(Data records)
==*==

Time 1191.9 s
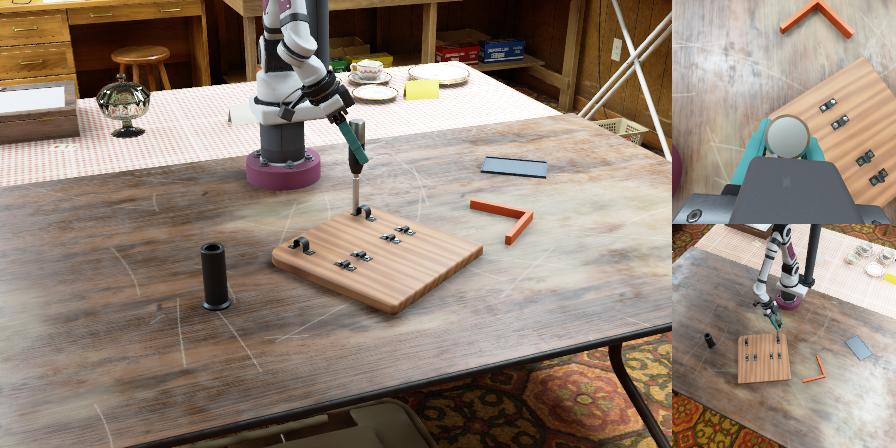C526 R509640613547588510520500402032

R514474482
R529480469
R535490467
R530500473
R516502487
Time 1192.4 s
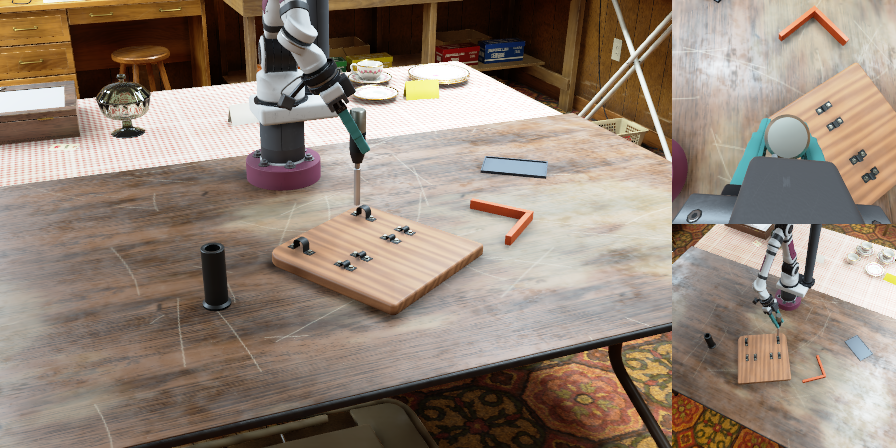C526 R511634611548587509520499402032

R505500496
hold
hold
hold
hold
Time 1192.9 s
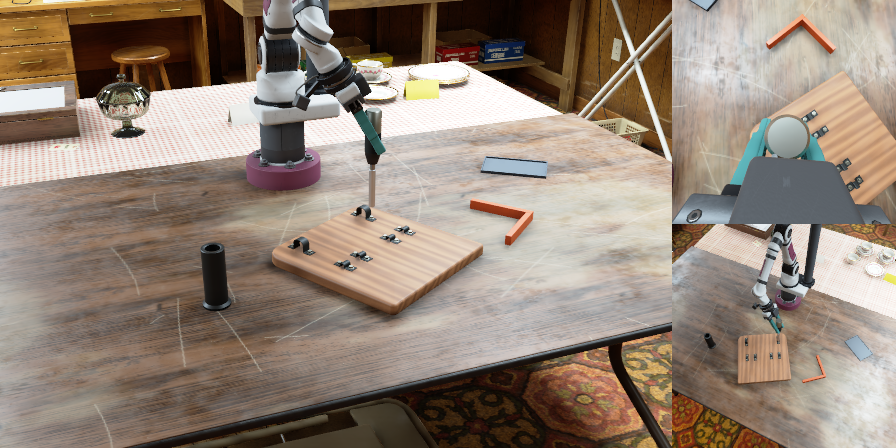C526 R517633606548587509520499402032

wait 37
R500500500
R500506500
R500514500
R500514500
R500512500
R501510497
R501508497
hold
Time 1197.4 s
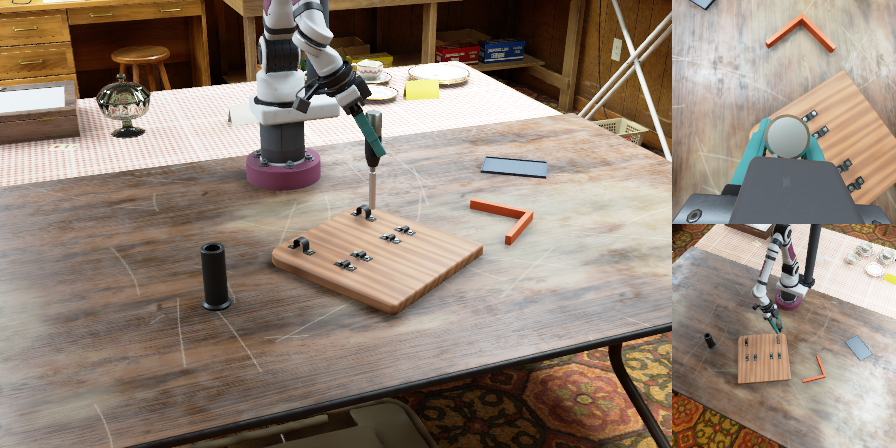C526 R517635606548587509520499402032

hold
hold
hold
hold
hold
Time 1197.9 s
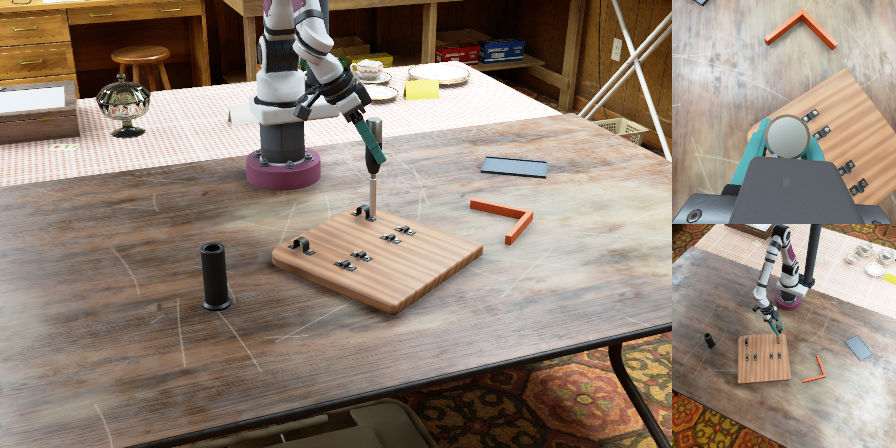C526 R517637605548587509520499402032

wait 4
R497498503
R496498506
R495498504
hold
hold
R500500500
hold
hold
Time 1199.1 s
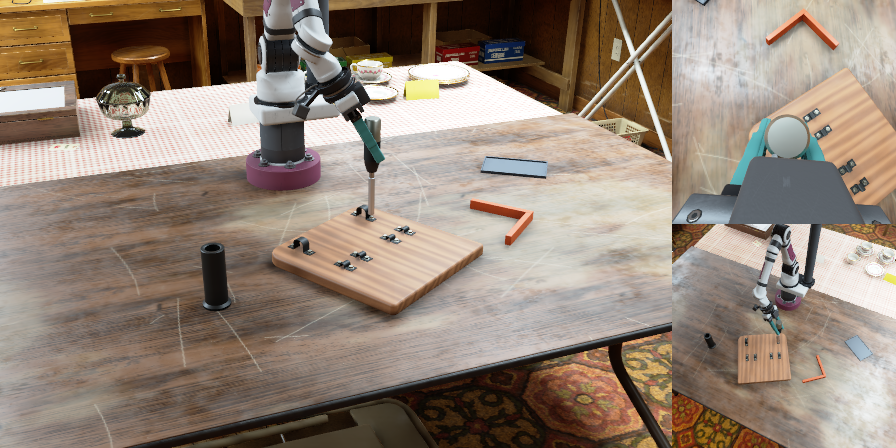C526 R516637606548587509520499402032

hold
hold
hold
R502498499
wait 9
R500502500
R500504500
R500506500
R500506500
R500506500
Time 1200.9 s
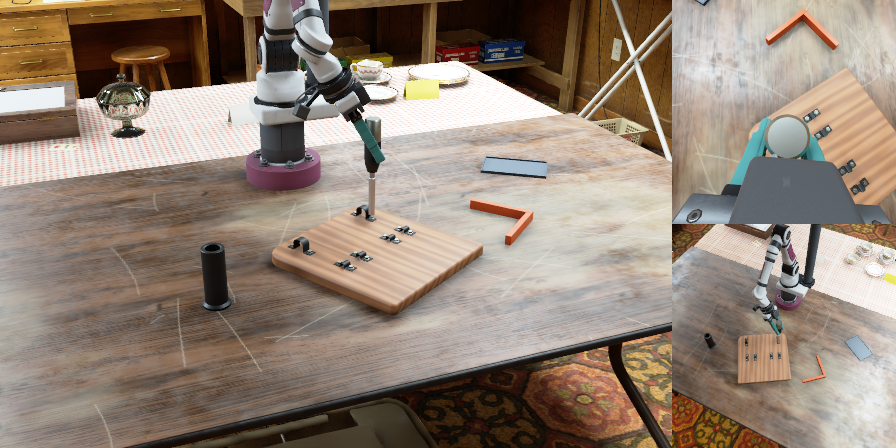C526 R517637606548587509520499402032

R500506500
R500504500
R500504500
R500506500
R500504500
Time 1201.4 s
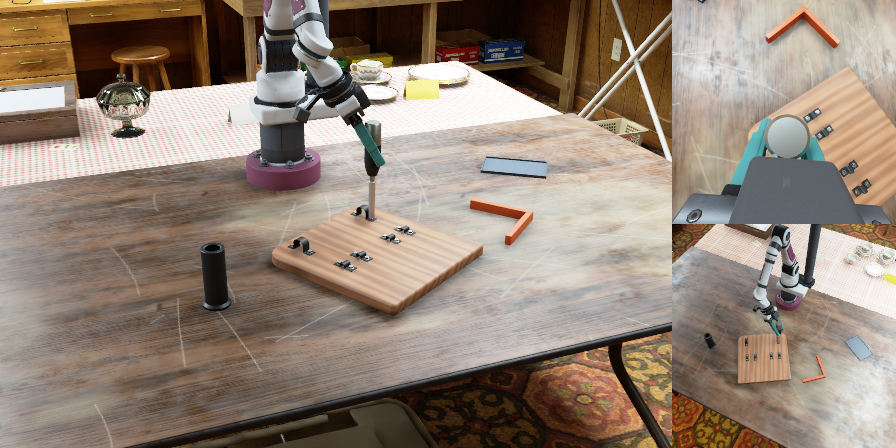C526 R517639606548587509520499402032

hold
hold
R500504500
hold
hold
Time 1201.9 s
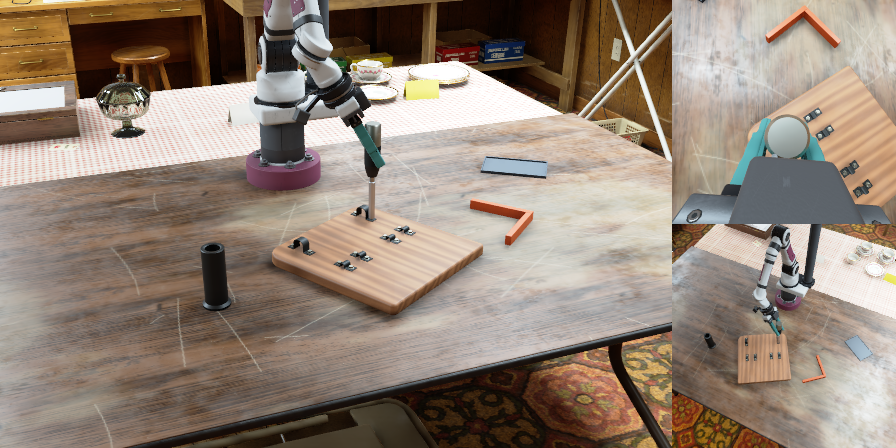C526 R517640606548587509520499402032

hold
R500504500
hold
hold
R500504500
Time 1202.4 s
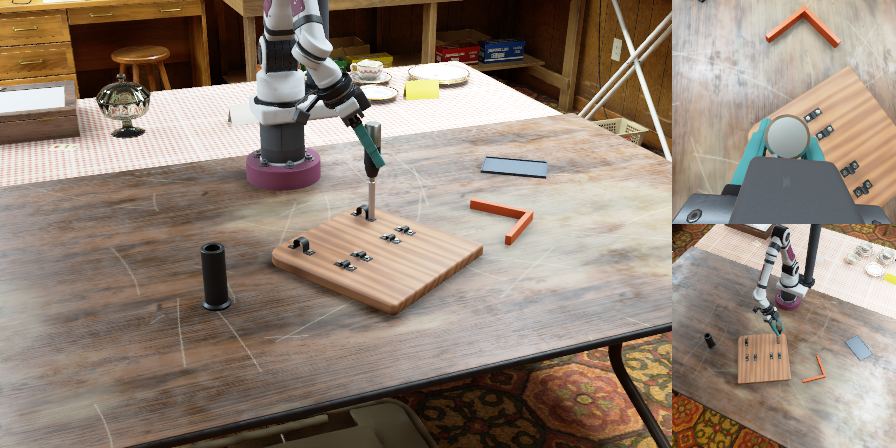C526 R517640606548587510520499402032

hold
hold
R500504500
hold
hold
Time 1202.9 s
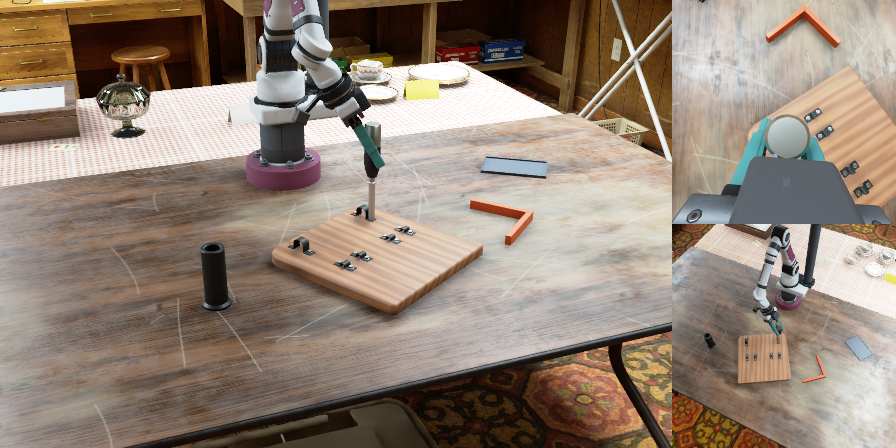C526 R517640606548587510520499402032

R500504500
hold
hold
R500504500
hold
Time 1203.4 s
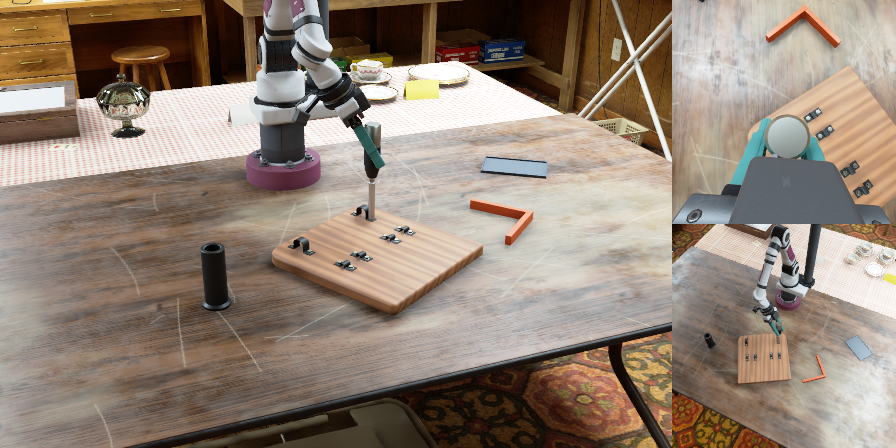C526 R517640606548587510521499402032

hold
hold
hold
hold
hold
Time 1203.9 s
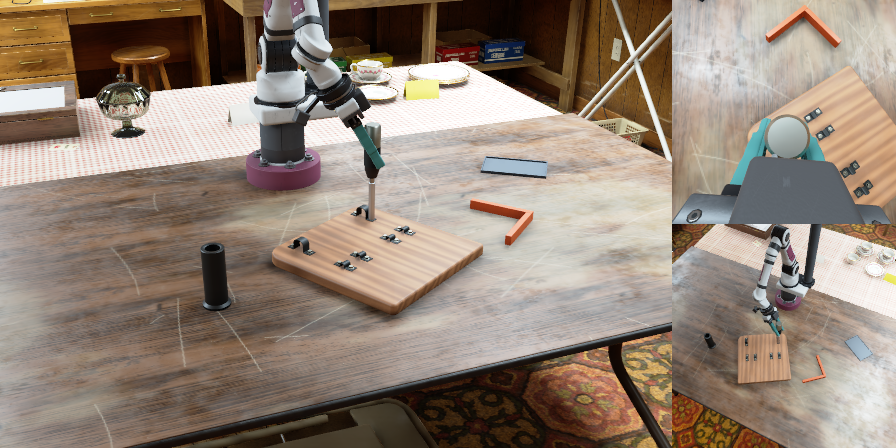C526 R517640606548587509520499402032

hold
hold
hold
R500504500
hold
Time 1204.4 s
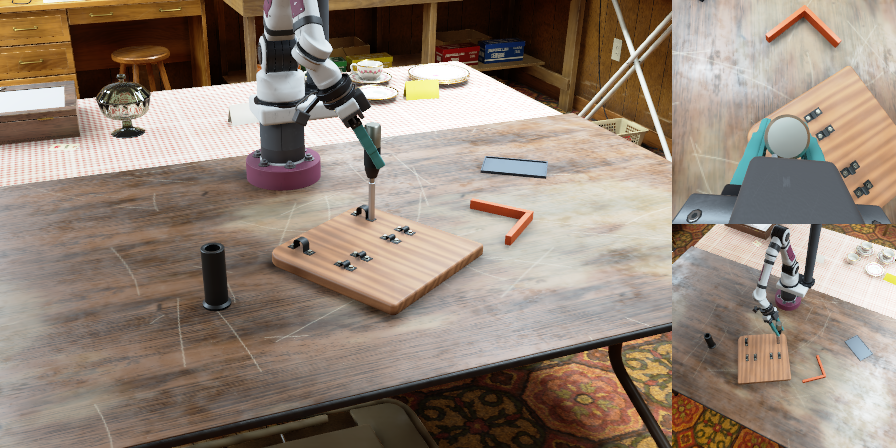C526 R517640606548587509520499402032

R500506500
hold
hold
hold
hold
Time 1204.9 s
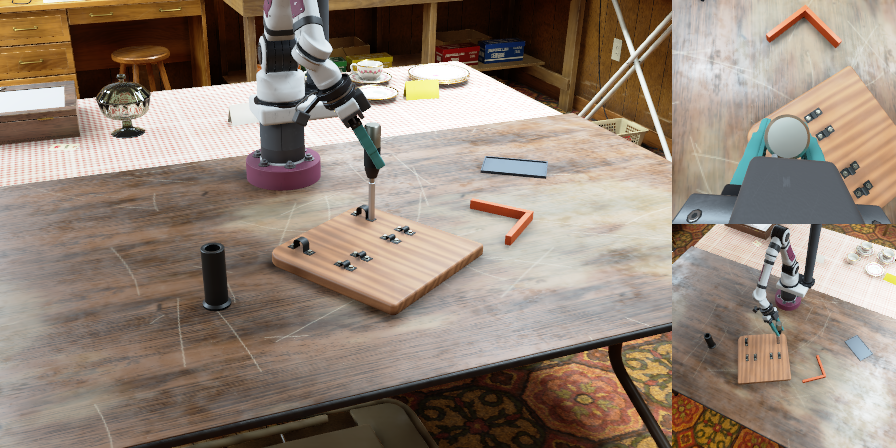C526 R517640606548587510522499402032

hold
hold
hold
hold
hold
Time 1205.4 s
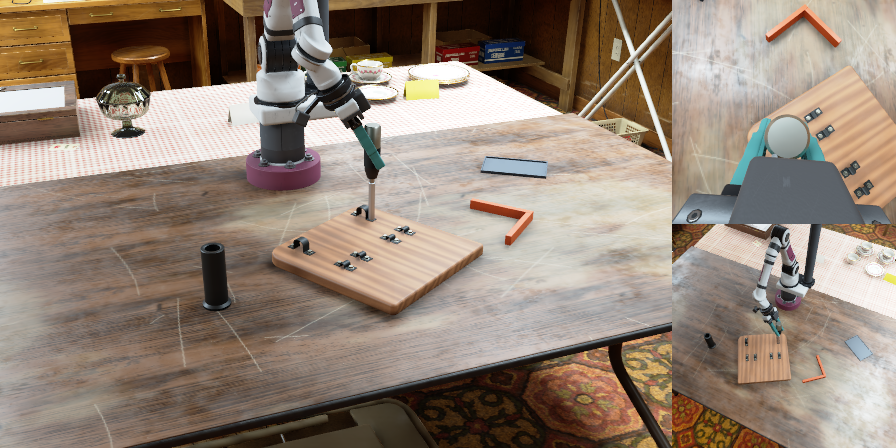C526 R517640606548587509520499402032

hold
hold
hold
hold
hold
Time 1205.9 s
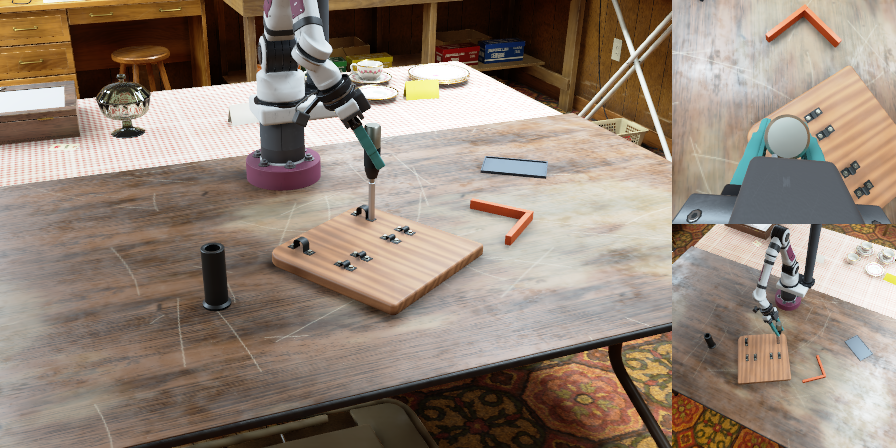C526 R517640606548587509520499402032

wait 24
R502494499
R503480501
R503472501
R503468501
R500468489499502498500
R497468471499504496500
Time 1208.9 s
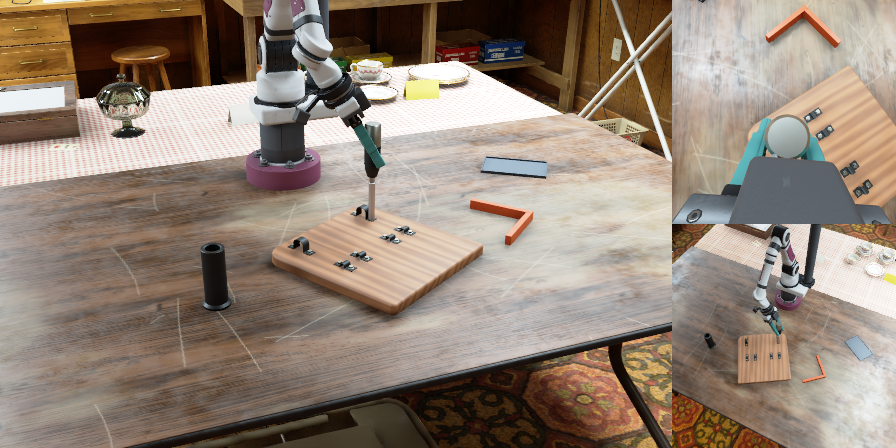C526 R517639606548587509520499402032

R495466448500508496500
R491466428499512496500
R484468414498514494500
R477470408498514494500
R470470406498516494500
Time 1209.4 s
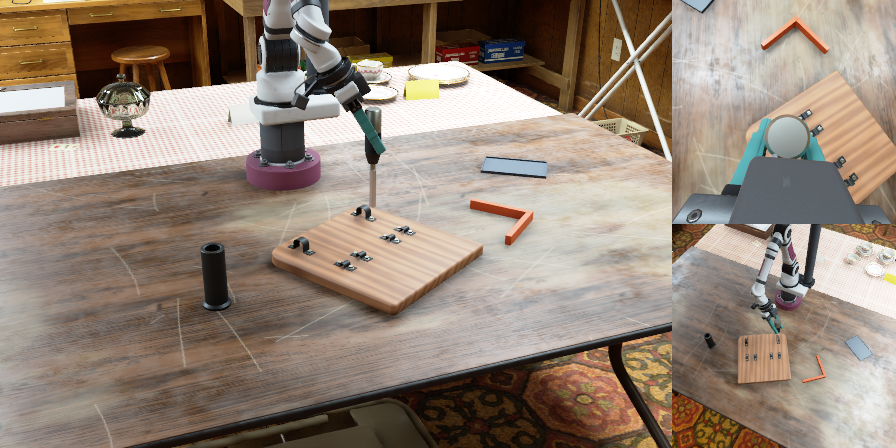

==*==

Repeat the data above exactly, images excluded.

Time 1191.9 s
C526 R509640613547588510520500402032

R514474482
R529480469
R535490467
R530500473
R516502487
Time 1192.4 s
C526 R511634611548587509520499402032

R505500496
hold
hold
hold
hold
Time 1192.9 s
C526 R517633606548587509520499402032

wait 37
R500500500
R500506500
R500514500
R500514500
R500512500
R501510497
R501508497
hold
Time 1197.4 s
C526 R517635606548587509520499402032

hold
hold
hold
hold
hold
Time 1197.9 s
C526 R517637605548587509520499402032

wait 4
R497498503
R496498506
R495498504
hold
hold
R500500500
hold
hold
Time 1199.1 s
C526 R516637606548587509520499402032

hold
hold
hold
R502498499
wait 9
R500502500
R500504500
R500506500
R500506500
R500506500
Time 1200.9 s
C526 R517637606548587509520499402032

R500506500
R500504500
R500504500
R500506500
R500504500
Time 1201.4 s
C526 R517639606548587509520499402032

hold
hold
R500504500
hold
hold
Time 1201.9 s
C526 R517640606548587509520499402032

hold
R500504500
hold
hold
R500504500
Time 1202.4 s
C526 R517640606548587510520499402032

hold
hold
R500504500
hold
hold
Time 1202.9 s
C526 R517640606548587510520499402032

R500504500
hold
hold
R500504500
hold
Time 1203.4 s
C526 R517640606548587510521499402032

hold
hold
hold
hold
hold
Time 1203.9 s
C526 R517640606548587509520499402032

hold
hold
hold
R500504500
hold
Time 1204.4 s
C526 R517640606548587509520499402032

R500506500
hold
hold
hold
hold
Time 1204.9 s
C526 R517640606548587510522499402032

hold
hold
hold
hold
hold
Time 1205.4 s
C526 R517640606548587509520499402032

hold
hold
hold
hold
hold
Time 1205.9 s
C526 R517640606548587509520499402032

wait 24
R502494499
R503480501
R503472501
R503468501
R500468489499502498500
R497468471499504496500
Time 1208.9 s
C526 R517639606548587509520499402032

R495466448500508496500
R491466428499512496500
R484468414498514494500
R477470408498514494500
R470470406498516494500
Time 1209.4 s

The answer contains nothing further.